And then if you want to and can afford it, get yourself some lovely clothes that make you feel great, that you think you look great in. Don't worry about all those articles telling you that you can't wear X or Y because it won't be "flattering", go for something that makes you feel awesome. Colours that cheer you up just to look at them, fabrics that feel fantastic, maybe something that's really comfortable so that you can relax (I have to be really careful about this due to chronic pain, I have a lot of tunic tops that you can hide a TENS machine under and live in stretchy maternity bras because they're the only ones that don't hurt, and I still look damned sexy), or something structured like a corset if that turns you on. Curvety is on the pricier end, but there are still quite a few options out there. Bravissimo have a clothing range which varies but has a fair amount of gorgeous stuff, and you can find older stock more cheaply on eBay too. They're also the best people to go to for finding a bra that fits properly and have a good range of pretty bras in larger cup sizes, since high street stores have a ridiculously small range that only really suit smaller-breasted folks. Lovely lingerie is a mood-lifter for lots of people!

I wouldn't go for a bodystocking to hide your body during sex, you want to be enjoying your own skin. Maybe lower lighting while you get used to feeling more confident about your body again? Romantic lighting is always enjoyable, you can get really lovely fairy lights and candles and such. Or perhaps get yourself a fun toy that you can use together? There's nothing like a nice intense orgasm to take your mind off other things, and I'm not the only one whose partner thinks I look incredibly hot using a toy, especially when I'm thrashing around and making all sorts of happy noises.
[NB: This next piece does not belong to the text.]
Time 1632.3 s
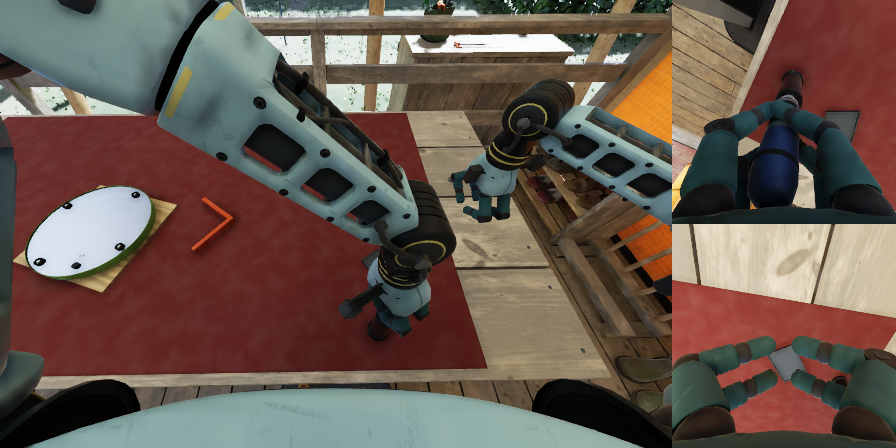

As for exercise and weight loss, you do whatever makes you feel happy. Exercise is usually a good thing, so why not. Find something that you enjoy and will keep doing regularly, rather than worrying about what will burn most calories or target whichever muscles. Exercise is for fitness rather than weight loss anyway, realistically. With regard to weight loss, don't get stuck in a miserable dieting mentality, that's quite easy to fall into. The 3 Fat Chicks forum is a sensible one, and Intuitive Eating is a particularly good approach. That's about learning to work with your body, unlearning bad habits such as the deprivation-binge cycle, that sort of thing. I wasn't one for the deprivation-binge approach, but I did need to work on stress eating, mindless snacking and such, and it's helped me with that.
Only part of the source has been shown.